O balcão único também foi anunciado várias vezes na Itália, mas nunca foi implementado. E na França seria uma questão de passar de cerca de 1300 escritórios para pelo menos 4, um em cada cantão, com gastos consideráveis. Não corre o risco de ficar um sonho no papel? Quanto à ENA, muitos se propuseram a reformá-la, até agora ninguém conseguiu resultados concretos…

“Lembro-me do desafio de Nicolas Sarkozy que queria reformar a ENA justamente por alavancar sua imagem de eleito pelo povo. Se olharmos para Macron, ele certamente quer enviar o sinal de que a mensagem lançada pelos protestos contra uma classe dominante fechada e auto-referencial foi recebida. Se ceder ao populismo significa dar um sinal de escuta real, isso me parece positivo. Globalmente, o plano para a segunda parte do mandato centra-se em alguns pilares, um dos quais é a reforma da administração, ponto chave no sistema das classes dominantes. Se vai levar a um enfraquecimento do treino não sei dizer neste momento”.

O problema das elites não diz respeito apenas à França. Que semelhanças ou diferenças você vê com a situação política italiana?

“A política na França é concebida como uma profissão que exige altas qualificações e competência, mesmo que essa “aristocracia” nem sempre tenha conseguido ler os pedidos e necessidades que vêm da sociedade. E isso nos impressiona porque, na verdade, existe uma lacuna de preparação e conhecimento entre nossos países sobre como o papel das instituições é concebido na França. Nem mesmo os coletes amarelos mais agitados poderiam conceber caminhos como os que trouxeram pessoas com o nível de preparação de Luigi Di Maio ao Parlamento e ao governo”.

Macron usou uma expressão particular, falou do elitismo republicano… 

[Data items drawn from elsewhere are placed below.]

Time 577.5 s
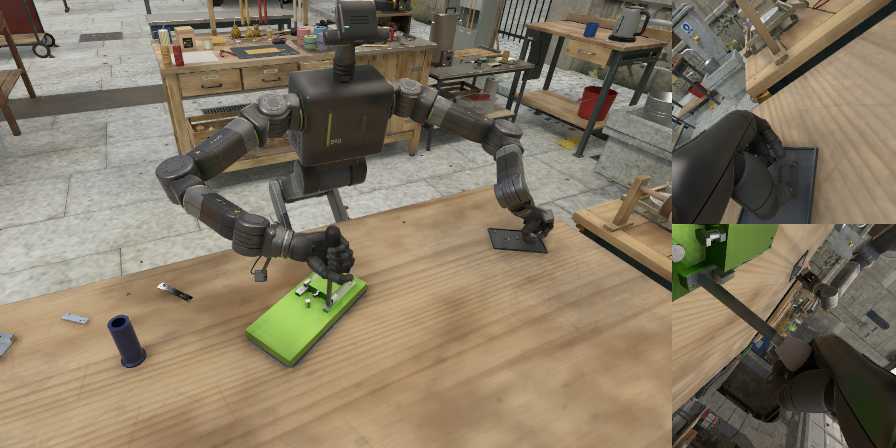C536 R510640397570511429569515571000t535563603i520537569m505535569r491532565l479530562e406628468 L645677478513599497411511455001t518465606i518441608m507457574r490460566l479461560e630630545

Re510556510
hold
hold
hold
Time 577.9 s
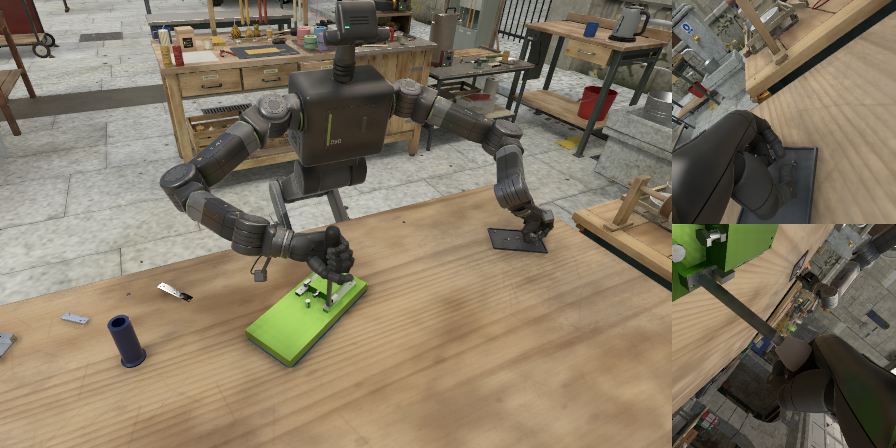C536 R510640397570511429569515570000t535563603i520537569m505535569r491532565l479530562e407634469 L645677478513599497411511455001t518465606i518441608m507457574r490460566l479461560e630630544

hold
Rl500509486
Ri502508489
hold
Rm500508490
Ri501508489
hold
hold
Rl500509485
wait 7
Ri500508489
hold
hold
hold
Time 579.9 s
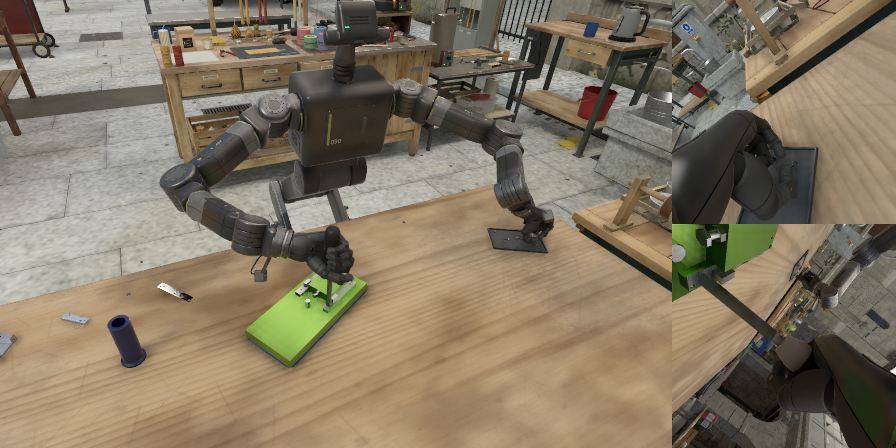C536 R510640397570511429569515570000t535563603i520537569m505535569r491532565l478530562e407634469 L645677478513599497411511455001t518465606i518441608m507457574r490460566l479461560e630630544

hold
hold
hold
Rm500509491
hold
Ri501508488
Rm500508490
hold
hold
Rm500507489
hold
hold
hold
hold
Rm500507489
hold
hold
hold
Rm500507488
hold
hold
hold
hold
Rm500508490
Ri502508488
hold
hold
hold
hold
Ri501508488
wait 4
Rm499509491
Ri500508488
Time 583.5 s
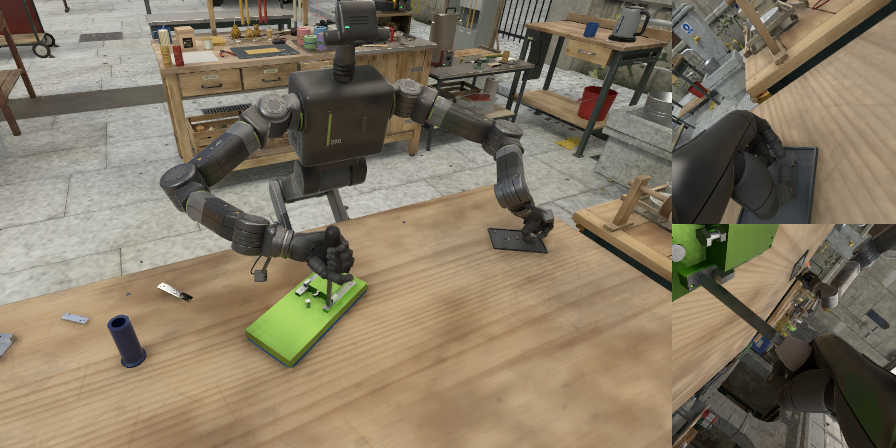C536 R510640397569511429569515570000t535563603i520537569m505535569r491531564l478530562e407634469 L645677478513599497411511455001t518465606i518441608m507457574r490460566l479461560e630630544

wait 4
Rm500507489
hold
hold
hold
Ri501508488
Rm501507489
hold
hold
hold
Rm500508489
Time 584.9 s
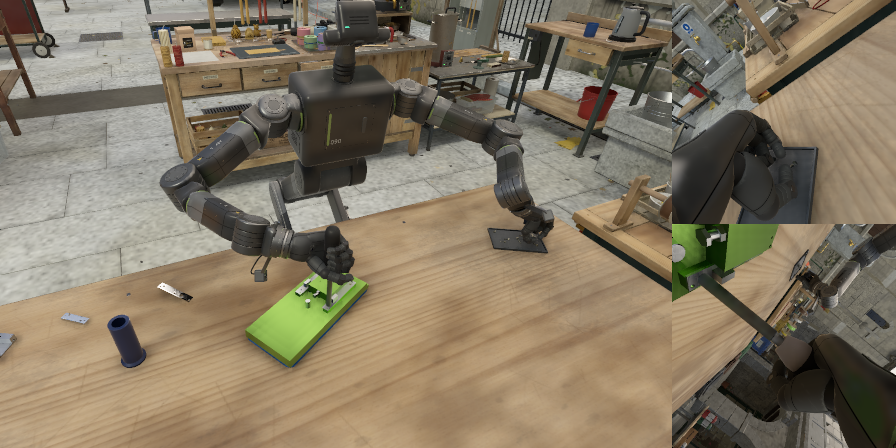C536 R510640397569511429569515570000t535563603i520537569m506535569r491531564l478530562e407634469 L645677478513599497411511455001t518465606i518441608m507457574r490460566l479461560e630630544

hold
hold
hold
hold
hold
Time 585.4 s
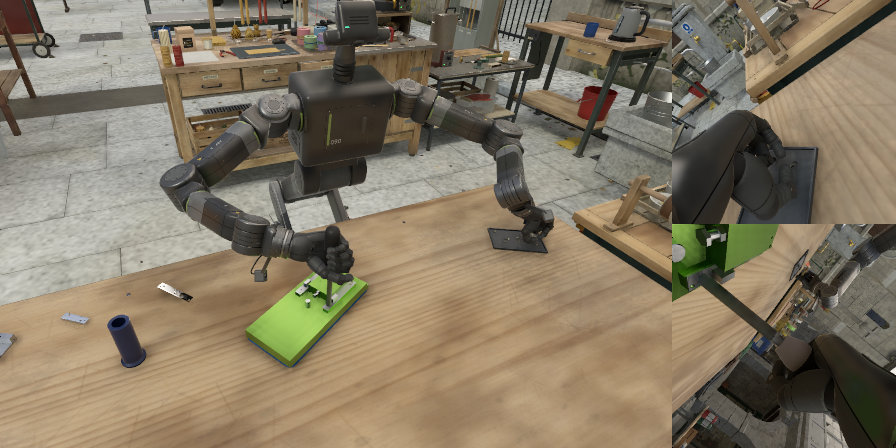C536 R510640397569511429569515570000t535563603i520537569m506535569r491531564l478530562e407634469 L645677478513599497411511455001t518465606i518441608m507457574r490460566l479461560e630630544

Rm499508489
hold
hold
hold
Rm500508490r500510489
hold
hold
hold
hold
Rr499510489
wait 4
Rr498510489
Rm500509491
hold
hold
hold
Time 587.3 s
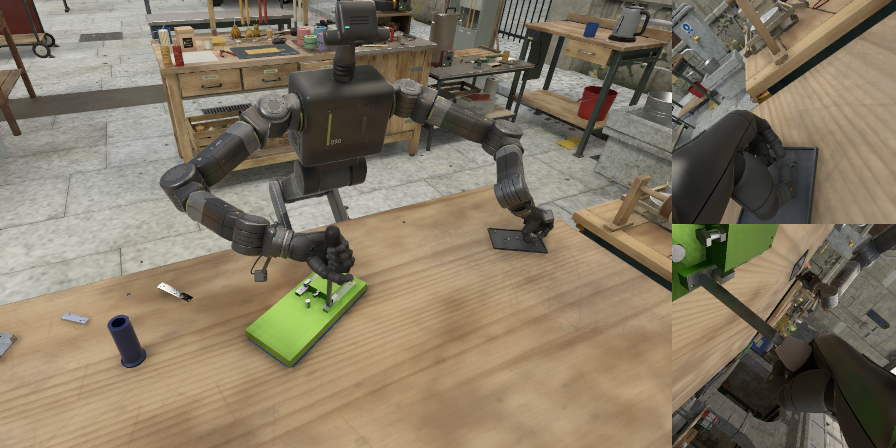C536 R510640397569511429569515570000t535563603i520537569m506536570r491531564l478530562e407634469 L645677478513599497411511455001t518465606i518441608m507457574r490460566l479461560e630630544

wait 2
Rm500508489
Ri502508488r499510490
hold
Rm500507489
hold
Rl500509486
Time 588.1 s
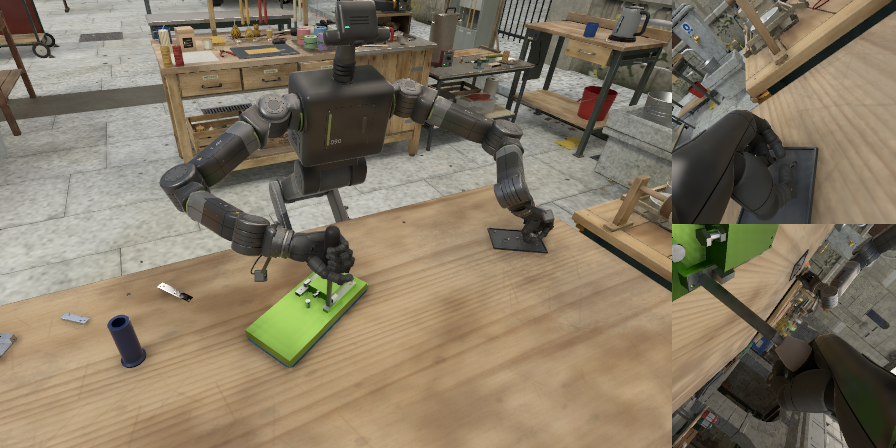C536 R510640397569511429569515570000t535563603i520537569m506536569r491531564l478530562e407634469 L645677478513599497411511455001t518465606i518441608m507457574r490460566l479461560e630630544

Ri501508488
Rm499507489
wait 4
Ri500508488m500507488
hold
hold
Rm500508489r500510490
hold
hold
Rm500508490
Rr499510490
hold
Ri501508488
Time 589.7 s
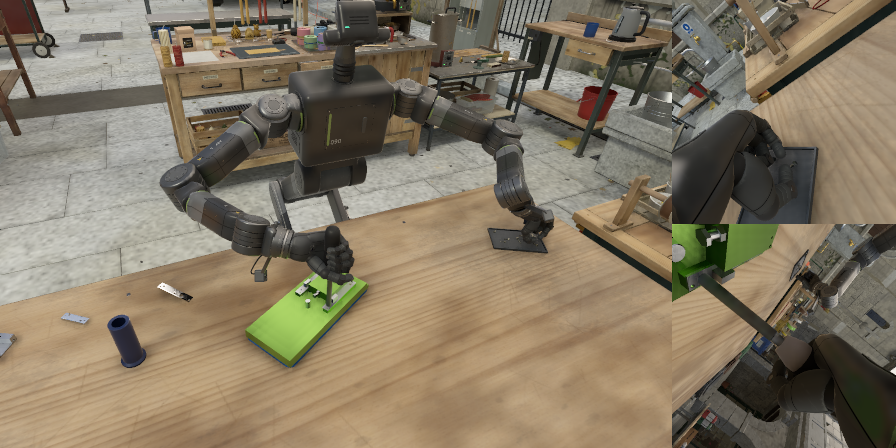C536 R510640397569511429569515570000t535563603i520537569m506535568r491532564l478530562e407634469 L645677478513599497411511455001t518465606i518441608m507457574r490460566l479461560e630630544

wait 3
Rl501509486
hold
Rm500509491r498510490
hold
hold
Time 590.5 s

"Significa que, se quisermos manter o sistema democrático republicano, precisamos dar a todos a oportunidade de adquirir habilidades. Um vale outro, mas apenas no início: estamos muito longe do momento em que cruzamos na Itália, onde a competência se torna um valor negativo porque você faz parte de uma elite. Macron não está dizendo de forma alguma que quer cancelar o treinamento ou que a competência não conta. Seu desafio é difícil, mas se quisermos manter o sistema democrático, precisamos reformar corajosamente as instituições, dando respostas completamente diferentes das dadas por Marine Le Pen, Matteo Salvini ou Luigi Di Maio”.

Por exemplo, como?

“Acabamos de sair de um 25 de abril celebrado com convicção por todas as forças constitucionais. Mas repito, não devemos ser apenas nostálgicos e comemorativos. E não podemos ficar parados assistindo à demolição progressiva do sistema representativo. Estou pensando, por exemplo, na proposta sem sentido de um referendo proativo. Nosso modelo está passando por um momento agudo e grave que requer uma evolução que responda à evolução social, caso contrário, não resta nada além da deriva autoritária: o modelo "democrático" de Putin, que Trump também gostaria, retido pelo Congresso. Na França, Emmanuel Macron está tentando dar novas respostas. Mesmo na Itália você pode encontrar soluções que interpretam as necessidades sociais de forma democrática”.

Sua proposta?

"Em vez de correr atrás desse imposto fixo inútil, a carga tributária deveria ser reduzida, aumentando assim os salários da classe média, e as empresas deveriam ser apoiadas. Para finalizar e não perder o fio da conversa, voltemos a Macron: ele anunciou reformas corajosas que levam tempo. Infelizmente, não tem muito e corre o risco de se encontrar a meio quando o seu mandato expirar em 2022”.